Photoinduced Curtius rearrangements of fluorocarbonyl azide, FC(O)N3: a QM/MM nonadiabatic dynamics simulation.

Abstract

Upon either photolysis or pyrolysis, carbonyl azide can eliminate molecular nitrogen along with the formation of isocyanate. Though two different pathways (namely stepwise versus concerted) have been proposed, the detailed decomposition mechanism is still elusive to date. Herein, we have employed combined electronic structure calculations and nonadiabatic dynamics simulations to study the radiationless deactivation and rearrangement mechanisms of FC(O)N3 in the S3, S2, S1, and S0 states in an argon matrix.

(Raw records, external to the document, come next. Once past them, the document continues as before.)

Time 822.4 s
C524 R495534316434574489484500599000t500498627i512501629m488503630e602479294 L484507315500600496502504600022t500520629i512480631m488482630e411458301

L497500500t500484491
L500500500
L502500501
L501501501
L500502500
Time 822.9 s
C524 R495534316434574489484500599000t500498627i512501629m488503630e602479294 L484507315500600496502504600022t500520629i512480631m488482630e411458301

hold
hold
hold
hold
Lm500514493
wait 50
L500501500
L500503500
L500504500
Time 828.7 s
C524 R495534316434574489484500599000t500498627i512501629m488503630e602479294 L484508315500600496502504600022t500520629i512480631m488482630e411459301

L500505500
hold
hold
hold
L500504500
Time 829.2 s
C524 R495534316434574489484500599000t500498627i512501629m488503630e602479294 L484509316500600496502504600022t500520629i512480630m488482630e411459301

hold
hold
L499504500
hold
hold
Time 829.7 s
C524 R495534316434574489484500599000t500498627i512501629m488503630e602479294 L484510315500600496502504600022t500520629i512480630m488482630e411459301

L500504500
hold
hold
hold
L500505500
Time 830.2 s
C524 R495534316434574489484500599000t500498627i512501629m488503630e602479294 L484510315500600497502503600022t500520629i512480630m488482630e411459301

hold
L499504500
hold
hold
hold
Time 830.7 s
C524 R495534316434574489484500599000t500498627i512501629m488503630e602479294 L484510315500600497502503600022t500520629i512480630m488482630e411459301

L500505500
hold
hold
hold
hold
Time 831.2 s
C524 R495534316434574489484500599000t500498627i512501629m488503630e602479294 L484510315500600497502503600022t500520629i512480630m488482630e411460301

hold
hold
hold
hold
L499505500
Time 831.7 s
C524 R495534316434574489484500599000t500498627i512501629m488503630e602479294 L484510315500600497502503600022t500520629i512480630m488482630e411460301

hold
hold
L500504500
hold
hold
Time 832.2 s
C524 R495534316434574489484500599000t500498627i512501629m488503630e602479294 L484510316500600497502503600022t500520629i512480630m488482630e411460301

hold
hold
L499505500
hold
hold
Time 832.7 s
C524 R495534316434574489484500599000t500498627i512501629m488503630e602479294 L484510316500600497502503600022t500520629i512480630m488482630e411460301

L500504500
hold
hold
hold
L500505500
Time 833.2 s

On the basis of QM(CASPT2)/MM calculations, we found that, upon 193 nm irradiation, the excited-state decay of FC(O)N3 from the S3 state via S2 and S1 to the S0 state is an ultrafast process and could be completed within 100 fs, and a subsequent Curtius rearrangement occurs in the period of ∼300 fs; the elimination of N2 and the formation of fluorocarbonyl nitrene FC(O)N could take place in both S1 and S0 states rather than in higher excited states; the isomerization from FC(O)N to FNCO involves a stepwise mechanism and could only be found in the S0 state. This mechanistic scenario has been verified by both electronic structure calculations and full-dimensional trajectory-based "on the fly" QM(CASPT2)/MM nonadiabatic dynamics simulations. Finally, the currently calculated results provide important mechanistic insights for similar carbonyl azides.